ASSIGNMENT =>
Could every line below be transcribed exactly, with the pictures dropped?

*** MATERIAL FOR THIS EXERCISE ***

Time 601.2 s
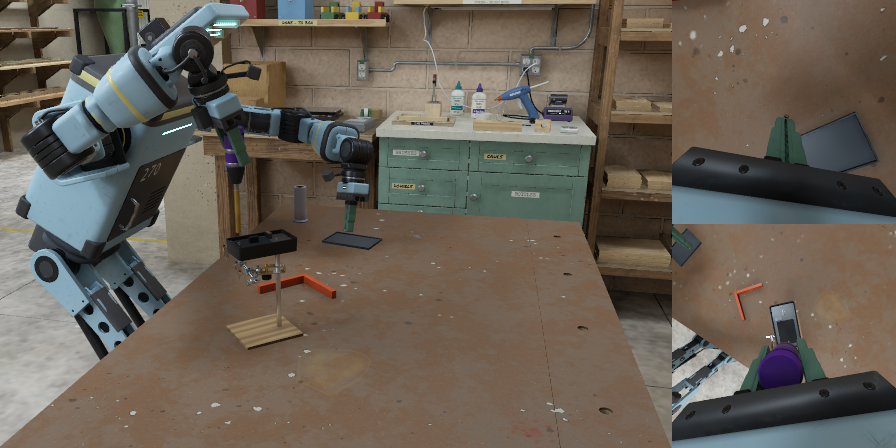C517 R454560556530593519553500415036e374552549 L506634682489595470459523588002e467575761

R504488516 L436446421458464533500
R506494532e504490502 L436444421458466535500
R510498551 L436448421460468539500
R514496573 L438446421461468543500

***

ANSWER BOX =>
Time 601.2 s
C517 R454560556530593519553500415036e374552549 L506634682489595470459523588002e467575761

R504488516 L436446421458464533500
R506494532e504490502 L436444421458466535500
R510498551 L436448421460468539500
R514496573 L438446421461468543500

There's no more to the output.